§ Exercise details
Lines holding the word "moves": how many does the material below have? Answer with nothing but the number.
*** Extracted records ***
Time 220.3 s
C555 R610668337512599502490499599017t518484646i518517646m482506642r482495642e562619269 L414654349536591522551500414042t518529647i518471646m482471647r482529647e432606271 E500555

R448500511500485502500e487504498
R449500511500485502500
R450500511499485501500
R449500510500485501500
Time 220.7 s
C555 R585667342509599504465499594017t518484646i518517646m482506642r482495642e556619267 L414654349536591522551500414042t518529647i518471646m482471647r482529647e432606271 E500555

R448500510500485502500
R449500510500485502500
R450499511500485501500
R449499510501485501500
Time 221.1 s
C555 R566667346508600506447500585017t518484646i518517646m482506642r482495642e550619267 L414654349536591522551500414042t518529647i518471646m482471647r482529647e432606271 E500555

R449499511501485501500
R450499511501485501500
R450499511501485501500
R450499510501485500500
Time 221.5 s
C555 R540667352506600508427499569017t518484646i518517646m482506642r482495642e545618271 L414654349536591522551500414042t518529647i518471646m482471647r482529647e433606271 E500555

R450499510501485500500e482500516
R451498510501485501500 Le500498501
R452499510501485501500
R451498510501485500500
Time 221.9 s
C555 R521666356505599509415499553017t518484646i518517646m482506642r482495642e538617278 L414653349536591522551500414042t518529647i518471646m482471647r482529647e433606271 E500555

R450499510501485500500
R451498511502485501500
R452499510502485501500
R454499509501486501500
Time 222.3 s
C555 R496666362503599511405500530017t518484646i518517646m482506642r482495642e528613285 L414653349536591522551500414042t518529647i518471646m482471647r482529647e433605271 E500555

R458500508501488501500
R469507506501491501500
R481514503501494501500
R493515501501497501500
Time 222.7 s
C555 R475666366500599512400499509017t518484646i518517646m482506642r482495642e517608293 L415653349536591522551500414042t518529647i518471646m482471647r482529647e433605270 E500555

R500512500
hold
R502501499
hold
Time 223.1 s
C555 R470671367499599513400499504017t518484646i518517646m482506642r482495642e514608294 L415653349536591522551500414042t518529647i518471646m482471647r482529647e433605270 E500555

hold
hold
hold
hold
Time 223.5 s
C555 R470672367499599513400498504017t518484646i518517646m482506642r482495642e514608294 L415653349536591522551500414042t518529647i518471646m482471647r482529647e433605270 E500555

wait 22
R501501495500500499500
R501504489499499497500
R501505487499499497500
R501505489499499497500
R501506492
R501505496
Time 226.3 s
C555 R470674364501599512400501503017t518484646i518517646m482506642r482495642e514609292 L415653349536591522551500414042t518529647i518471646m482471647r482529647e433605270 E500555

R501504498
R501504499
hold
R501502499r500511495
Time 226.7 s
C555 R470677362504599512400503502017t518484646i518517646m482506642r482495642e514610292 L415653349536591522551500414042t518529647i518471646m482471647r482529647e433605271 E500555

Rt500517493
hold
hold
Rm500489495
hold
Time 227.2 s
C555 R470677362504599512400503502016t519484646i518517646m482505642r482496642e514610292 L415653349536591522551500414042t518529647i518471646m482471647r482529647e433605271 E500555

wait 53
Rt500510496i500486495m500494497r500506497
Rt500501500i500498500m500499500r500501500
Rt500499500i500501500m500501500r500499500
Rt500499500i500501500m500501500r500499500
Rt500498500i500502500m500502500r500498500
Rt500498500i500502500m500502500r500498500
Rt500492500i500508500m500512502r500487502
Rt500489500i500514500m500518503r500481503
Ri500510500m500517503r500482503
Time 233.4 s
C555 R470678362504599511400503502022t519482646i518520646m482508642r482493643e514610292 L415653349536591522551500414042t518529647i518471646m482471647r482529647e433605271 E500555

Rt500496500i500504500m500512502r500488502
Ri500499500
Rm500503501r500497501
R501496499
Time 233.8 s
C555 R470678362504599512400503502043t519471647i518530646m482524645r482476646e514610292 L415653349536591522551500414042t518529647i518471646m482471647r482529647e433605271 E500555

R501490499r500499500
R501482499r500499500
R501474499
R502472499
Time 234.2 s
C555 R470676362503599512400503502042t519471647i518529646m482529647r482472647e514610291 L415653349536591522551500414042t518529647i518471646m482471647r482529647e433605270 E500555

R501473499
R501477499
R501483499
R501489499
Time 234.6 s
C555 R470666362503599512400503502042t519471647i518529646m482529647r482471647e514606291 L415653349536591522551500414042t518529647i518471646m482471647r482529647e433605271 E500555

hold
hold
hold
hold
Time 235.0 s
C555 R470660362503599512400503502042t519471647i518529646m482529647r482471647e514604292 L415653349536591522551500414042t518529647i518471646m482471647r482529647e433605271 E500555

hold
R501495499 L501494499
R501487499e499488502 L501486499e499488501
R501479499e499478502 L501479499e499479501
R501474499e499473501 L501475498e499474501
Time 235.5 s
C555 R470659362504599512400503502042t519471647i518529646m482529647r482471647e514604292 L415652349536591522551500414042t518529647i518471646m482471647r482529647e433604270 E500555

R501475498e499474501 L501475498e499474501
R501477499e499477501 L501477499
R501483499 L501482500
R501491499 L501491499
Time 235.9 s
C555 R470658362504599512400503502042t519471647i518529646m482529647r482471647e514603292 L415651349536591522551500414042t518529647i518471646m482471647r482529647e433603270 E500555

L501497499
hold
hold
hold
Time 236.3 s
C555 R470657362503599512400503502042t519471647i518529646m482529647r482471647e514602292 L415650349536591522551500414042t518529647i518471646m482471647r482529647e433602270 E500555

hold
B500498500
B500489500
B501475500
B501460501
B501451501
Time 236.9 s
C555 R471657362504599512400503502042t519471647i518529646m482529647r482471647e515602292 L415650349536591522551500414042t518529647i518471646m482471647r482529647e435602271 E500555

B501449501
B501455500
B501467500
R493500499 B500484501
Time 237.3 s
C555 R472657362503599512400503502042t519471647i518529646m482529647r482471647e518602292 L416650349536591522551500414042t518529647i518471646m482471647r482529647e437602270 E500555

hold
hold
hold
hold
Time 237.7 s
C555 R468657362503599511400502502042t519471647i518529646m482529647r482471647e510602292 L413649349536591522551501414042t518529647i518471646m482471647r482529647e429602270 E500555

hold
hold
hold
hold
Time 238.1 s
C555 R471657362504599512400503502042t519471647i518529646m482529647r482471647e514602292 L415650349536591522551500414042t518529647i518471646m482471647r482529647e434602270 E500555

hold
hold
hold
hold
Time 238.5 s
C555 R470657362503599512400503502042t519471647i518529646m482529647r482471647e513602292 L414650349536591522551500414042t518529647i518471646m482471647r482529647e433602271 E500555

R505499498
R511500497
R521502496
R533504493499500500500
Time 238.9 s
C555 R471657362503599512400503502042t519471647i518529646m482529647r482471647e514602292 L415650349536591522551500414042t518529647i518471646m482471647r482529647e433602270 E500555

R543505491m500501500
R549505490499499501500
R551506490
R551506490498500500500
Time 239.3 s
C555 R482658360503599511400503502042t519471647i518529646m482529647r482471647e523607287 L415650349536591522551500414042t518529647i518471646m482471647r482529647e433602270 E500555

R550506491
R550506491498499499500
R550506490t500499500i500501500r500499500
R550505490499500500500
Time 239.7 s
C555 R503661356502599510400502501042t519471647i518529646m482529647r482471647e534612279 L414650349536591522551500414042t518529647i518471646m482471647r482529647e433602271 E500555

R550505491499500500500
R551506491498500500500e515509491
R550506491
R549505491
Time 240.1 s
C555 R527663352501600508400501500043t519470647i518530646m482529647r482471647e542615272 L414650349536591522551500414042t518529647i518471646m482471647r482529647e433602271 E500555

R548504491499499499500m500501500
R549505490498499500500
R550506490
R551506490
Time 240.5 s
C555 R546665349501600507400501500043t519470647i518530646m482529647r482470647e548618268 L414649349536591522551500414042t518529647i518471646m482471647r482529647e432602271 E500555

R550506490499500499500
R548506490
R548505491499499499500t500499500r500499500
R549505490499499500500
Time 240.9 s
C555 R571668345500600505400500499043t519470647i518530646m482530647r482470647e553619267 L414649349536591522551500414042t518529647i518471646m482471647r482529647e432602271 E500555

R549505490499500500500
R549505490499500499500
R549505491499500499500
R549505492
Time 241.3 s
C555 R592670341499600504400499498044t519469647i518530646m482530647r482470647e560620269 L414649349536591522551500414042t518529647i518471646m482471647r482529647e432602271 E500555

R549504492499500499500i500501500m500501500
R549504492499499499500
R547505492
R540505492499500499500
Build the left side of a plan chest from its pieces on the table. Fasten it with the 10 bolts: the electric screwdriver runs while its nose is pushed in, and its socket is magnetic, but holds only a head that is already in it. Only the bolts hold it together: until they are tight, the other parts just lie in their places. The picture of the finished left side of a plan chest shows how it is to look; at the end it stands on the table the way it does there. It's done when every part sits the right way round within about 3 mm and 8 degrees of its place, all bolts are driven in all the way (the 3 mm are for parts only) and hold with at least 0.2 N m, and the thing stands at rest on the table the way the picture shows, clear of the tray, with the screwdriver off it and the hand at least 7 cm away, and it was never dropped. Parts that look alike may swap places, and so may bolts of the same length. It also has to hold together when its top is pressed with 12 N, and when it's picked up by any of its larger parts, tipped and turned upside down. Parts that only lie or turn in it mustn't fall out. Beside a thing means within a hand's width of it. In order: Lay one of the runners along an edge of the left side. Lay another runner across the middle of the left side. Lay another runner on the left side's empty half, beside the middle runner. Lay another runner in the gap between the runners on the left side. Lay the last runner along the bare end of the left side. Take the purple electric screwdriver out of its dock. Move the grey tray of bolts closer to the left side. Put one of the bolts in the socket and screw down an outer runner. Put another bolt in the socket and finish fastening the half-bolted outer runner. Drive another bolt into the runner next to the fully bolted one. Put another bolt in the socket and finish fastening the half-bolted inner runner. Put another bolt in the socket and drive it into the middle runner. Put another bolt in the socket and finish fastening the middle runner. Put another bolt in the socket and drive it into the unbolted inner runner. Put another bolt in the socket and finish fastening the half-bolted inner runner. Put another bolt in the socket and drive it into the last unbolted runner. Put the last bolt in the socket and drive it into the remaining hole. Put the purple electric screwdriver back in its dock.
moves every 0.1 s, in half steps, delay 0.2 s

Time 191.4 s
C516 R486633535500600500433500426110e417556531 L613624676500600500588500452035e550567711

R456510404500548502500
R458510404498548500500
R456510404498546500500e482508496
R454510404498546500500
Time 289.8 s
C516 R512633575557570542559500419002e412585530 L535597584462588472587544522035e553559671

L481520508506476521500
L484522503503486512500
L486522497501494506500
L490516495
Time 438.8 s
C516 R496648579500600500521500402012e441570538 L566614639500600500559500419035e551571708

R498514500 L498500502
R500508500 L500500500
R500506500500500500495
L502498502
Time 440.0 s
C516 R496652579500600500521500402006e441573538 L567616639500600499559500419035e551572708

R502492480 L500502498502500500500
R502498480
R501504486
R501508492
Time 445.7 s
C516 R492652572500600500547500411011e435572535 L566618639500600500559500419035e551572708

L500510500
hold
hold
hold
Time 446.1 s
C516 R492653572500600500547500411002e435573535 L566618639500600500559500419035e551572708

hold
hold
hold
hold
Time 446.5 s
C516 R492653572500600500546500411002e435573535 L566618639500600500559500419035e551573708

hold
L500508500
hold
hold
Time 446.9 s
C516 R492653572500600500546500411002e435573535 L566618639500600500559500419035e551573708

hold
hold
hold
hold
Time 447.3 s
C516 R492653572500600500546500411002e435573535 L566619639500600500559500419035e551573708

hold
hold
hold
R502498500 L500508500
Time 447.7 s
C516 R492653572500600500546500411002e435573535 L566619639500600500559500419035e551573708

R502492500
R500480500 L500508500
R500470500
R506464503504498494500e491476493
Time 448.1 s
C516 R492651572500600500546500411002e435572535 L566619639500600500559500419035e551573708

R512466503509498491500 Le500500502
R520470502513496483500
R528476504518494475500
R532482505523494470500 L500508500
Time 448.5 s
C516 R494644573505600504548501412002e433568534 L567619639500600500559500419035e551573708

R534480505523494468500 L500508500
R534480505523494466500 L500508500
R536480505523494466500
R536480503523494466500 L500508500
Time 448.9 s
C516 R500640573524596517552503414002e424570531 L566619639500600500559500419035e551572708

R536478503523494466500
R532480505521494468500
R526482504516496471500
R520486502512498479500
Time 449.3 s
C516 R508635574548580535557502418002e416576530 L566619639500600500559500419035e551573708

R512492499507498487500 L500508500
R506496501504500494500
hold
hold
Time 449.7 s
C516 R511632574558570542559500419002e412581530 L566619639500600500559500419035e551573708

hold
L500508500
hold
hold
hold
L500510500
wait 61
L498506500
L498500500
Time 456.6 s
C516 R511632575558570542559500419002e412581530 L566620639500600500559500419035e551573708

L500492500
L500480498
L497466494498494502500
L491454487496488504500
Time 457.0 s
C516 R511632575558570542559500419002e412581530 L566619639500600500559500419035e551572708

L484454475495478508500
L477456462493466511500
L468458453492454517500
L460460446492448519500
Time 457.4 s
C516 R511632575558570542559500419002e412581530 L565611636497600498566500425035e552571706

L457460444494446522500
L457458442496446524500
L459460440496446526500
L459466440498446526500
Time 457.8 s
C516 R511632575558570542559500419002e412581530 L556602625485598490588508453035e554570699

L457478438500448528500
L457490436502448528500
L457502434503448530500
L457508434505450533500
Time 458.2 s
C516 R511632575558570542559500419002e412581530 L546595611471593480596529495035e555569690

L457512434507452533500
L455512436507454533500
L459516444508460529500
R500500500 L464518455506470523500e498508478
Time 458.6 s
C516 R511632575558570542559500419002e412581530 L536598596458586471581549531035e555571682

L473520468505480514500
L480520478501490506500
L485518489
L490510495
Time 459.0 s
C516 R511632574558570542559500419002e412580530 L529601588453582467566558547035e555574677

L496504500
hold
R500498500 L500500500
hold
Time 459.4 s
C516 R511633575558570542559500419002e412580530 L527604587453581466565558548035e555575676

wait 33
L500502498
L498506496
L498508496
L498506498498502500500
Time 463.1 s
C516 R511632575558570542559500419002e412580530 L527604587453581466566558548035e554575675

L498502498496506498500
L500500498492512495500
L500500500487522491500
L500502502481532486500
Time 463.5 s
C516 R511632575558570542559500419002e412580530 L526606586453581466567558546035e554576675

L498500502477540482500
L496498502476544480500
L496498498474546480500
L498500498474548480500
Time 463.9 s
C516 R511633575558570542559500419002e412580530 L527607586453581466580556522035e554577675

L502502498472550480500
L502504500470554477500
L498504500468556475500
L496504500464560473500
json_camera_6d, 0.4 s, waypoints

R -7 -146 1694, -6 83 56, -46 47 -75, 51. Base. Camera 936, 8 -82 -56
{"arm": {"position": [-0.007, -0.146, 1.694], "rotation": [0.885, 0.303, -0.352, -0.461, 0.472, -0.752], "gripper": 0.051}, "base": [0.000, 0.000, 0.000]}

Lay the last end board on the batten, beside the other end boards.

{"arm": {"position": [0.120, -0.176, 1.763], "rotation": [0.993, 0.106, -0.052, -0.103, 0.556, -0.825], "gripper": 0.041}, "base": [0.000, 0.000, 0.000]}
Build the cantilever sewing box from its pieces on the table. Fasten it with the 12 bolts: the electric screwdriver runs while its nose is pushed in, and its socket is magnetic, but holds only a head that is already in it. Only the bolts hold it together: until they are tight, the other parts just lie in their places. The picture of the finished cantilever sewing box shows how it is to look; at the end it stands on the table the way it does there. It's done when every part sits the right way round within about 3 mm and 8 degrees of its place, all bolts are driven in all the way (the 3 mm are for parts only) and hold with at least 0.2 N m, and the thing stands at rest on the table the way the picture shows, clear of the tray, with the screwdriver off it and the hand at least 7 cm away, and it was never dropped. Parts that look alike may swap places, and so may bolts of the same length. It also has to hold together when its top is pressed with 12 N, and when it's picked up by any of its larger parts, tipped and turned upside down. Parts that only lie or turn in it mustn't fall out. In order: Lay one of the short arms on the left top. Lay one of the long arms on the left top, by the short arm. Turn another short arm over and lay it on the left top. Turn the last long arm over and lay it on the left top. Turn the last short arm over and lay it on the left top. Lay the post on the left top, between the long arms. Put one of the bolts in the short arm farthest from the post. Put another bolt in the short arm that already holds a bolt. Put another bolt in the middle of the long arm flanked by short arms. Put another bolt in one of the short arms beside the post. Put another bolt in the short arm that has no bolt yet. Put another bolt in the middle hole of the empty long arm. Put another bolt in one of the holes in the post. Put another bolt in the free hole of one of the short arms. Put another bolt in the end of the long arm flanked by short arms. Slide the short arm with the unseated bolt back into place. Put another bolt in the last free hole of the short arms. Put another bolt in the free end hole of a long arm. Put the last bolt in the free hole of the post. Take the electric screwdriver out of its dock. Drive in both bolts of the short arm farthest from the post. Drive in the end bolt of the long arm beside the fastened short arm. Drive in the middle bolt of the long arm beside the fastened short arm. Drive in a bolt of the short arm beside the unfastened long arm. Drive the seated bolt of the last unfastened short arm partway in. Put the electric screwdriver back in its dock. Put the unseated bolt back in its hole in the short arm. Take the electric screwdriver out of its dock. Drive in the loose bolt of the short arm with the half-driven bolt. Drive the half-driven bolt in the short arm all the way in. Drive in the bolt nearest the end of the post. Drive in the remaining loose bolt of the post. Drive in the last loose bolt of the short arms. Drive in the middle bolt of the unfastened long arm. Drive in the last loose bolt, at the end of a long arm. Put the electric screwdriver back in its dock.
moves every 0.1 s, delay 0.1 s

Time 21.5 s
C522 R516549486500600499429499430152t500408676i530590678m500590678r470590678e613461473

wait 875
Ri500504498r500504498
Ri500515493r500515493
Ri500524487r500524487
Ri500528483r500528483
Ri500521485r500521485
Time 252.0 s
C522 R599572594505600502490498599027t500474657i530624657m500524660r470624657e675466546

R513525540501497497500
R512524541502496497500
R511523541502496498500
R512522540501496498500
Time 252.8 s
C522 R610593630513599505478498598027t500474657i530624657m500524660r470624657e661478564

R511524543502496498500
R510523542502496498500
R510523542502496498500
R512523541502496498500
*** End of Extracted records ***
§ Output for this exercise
2